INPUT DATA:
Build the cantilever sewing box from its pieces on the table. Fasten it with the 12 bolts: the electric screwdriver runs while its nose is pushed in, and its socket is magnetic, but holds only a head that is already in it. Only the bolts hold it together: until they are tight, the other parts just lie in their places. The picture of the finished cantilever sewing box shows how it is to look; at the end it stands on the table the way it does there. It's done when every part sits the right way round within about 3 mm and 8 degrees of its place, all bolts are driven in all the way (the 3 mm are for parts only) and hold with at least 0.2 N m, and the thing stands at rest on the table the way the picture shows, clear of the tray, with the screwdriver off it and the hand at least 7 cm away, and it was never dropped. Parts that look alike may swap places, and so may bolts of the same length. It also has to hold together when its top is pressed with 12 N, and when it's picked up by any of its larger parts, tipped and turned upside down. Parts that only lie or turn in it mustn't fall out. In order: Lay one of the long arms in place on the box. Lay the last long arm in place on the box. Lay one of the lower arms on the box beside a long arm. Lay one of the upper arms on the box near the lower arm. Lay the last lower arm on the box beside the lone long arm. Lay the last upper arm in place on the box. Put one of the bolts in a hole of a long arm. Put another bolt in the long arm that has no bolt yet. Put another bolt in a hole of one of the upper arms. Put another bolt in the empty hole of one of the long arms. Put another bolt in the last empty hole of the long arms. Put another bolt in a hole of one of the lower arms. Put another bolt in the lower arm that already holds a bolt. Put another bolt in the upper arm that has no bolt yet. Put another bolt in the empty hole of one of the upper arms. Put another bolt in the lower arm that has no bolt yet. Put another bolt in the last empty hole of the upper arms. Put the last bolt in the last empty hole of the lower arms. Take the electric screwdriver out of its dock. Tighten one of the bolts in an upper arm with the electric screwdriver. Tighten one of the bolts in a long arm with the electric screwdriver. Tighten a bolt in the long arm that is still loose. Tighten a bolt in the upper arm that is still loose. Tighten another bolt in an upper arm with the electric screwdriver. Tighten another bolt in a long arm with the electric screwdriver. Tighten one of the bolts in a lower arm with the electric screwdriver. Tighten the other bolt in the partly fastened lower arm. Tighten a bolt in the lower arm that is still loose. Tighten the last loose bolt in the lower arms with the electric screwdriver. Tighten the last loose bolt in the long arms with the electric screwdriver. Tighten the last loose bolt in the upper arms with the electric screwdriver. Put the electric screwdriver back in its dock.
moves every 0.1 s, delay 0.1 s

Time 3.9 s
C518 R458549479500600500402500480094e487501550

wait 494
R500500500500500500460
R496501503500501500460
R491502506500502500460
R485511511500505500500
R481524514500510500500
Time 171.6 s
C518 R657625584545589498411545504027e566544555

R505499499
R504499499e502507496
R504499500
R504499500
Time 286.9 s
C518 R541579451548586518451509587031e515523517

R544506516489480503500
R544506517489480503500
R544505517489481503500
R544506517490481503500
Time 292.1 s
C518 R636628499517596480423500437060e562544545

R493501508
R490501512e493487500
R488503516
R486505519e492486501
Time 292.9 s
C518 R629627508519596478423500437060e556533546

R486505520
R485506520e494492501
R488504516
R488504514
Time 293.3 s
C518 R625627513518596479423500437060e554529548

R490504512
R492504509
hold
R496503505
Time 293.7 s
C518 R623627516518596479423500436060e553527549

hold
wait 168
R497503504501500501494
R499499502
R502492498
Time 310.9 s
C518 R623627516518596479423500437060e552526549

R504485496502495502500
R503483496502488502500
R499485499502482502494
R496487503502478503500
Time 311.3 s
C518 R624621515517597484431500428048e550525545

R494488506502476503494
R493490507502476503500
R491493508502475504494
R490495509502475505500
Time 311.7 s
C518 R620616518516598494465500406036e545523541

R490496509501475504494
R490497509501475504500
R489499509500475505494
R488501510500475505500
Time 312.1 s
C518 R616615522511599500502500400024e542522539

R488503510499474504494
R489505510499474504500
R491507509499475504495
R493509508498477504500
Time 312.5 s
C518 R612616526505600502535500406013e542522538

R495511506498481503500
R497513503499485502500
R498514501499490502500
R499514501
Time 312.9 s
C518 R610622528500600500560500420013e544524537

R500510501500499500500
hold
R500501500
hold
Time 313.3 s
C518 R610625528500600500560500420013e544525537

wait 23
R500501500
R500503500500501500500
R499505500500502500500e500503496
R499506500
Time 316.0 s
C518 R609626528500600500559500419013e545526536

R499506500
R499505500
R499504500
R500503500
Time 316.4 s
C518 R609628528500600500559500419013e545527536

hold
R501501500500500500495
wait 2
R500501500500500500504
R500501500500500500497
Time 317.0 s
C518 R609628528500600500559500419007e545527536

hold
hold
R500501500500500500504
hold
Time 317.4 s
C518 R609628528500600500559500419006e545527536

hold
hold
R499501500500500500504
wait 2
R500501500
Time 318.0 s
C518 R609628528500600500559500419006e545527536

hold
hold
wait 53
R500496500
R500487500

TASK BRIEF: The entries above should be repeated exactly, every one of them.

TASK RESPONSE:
Build the cantilever sewing box from its pieces on the table. Fasten it with the 12 bolts: the electric screwdriver runs while its nose is pushed in, and its socket is magnetic, but holds only a head that is already in it. Only the bolts hold it together: until they are tight, the other parts just lie in their places. The picture of the finished cantilever sewing box shows how it is to look; at the end it stands on the table the way it does there. It's done when every part sits the right way round within about 3 mm and 8 degrees of its place, all bolts are driven in all the way (the 3 mm are for parts only) and hold with at least 0.2 N m, and the thing stands at rest on the table the way the picture shows, clear of the tray, with the screwdriver off it and the hand at least 7 cm away, and it was never dropped. Parts that look alike may swap places, and so may bolts of the same length. It also has to hold together when its top is pressed with 12 N, and when it's picked up by any of its larger parts, tipped and turned upside down. Parts that only lie or turn in it mustn't fall out. In order: Lay one of the long arms in place on the box. Lay the last long arm in place on the box. Lay one of the lower arms on the box beside a long arm. Lay one of the upper arms on the box near the lower arm. Lay the last lower arm on the box beside the lone long arm. Lay the last upper arm in place on the box. Put one of the bolts in a hole of a long arm. Put another bolt in the long arm that has no bolt yet. Put another bolt in a hole of one of the upper arms. Put another bolt in the empty hole of one of the long arms. Put another bolt in the last empty hole of the long arms. Put another bolt in a hole of one of the lower arms. Put another bolt in the lower arm that already holds a bolt. Put another bolt in the upper arm that has no bolt yet. Put another bolt in the empty hole of one of the upper arms. Put another bolt in the lower arm that has no bolt yet. Put another bolt in the last empty hole of the upper arms. Put the last bolt in the last empty hole of the lower arms. Take the electric screwdriver out of its dock. Tighten one of the bolts in an upper arm with the electric screwdriver. Tighten one of the bolts in a long arm with the electric screwdriver. Tighten a bolt in the long arm that is still loose. Tighten a bolt in the upper arm that is still loose. Tighten another bolt in an upper arm with the electric screwdriver. Tighten another bolt in a long arm with the electric screwdriver. Tighten one of the bolts in a lower arm with the electric screwdriver. Tighten the other bolt in the partly fastened lower arm. Tighten a bolt in the lower arm that is still loose. Tighten the last loose bolt in the lower arms with the electric screwdriver. Tighten the last loose bolt in the long arms with the electric screwdriver. Tighten the last loose bolt in the upper arms with the electric screwdriver. Put the electric screwdriver back in its dock.
moves every 0.1 s, delay 0.1 s

Time 3.9 s
C518 R458549479500600500402500480094e487501550

wait 494
R500500500500500500460
R496501503500501500460
R491502506500502500460
R485511511500505500500
R481524514500510500500
Time 171.6 s
C518 R657625584545589498411545504027e566544555

R505499499
R504499499e502507496
R504499500
R504499500
Time 286.9 s
C518 R541579451548586518451509587031e515523517

R544506516489480503500
R544506517489480503500
R544505517489481503500
R544506517490481503500
Time 292.1 s
C518 R636628499517596480423500437060e562544545

R493501508
R490501512e493487500
R488503516
R486505519e492486501
Time 292.9 s
C518 R629627508519596478423500437060e556533546

R486505520
R485506520e494492501
R488504516
R488504514
Time 293.3 s
C518 R625627513518596479423500437060e554529548

R490504512
R492504509
hold
R496503505
Time 293.7 s
C518 R623627516518596479423500436060e553527549

hold
wait 168
R497503504501500501494
R499499502
R502492498
Time 310.9 s
C518 R623627516518596479423500437060e552526549

R504485496502495502500
R503483496502488502500
R499485499502482502494
R496487503502478503500
Time 311.3 s
C518 R624621515517597484431500428048e550525545

R494488506502476503494
R493490507502476503500
R491493508502475504494
R490495509502475505500
Time 311.7 s
C518 R620616518516598494465500406036e545523541

R490496509501475504494
R490497509501475504500
R489499509500475505494
R488501510500475505500
Time 312.1 s
C518 R616615522511599500502500400024e542522539

R488503510499474504494
R489505510499474504500
R491507509499475504495
R493509508498477504500
Time 312.5 s
C518 R612616526505600502535500406013e542522538

R495511506498481503500
R497513503499485502500
R498514501499490502500
R499514501
Time 312.9 s
C518 R610622528500600500560500420013e544524537

R500510501500499500500
hold
R500501500
hold
Time 313.3 s
C518 R610625528500600500560500420013e544525537

wait 23
R500501500
R500503500500501500500
R499505500500502500500e500503496
R499506500
Time 316.0 s
C518 R609626528500600500559500419013e545526536

R499506500
R499505500
R499504500
R500503500
Time 316.4 s
C518 R609628528500600500559500419013e545527536

hold
R501501500500500500495
wait 2
R500501500500500500504
R500501500500500500497
Time 317.0 s
C518 R609628528500600500559500419007e545527536

hold
hold
R500501500500500500504
hold
Time 317.4 s
C518 R609628528500600500559500419006e545527536

hold
hold
R499501500500500500504
wait 2
R500501500
Time 318.0 s
C518 R609628528500600500559500419006e545527536

hold
hold
wait 53
R500496500
R500487500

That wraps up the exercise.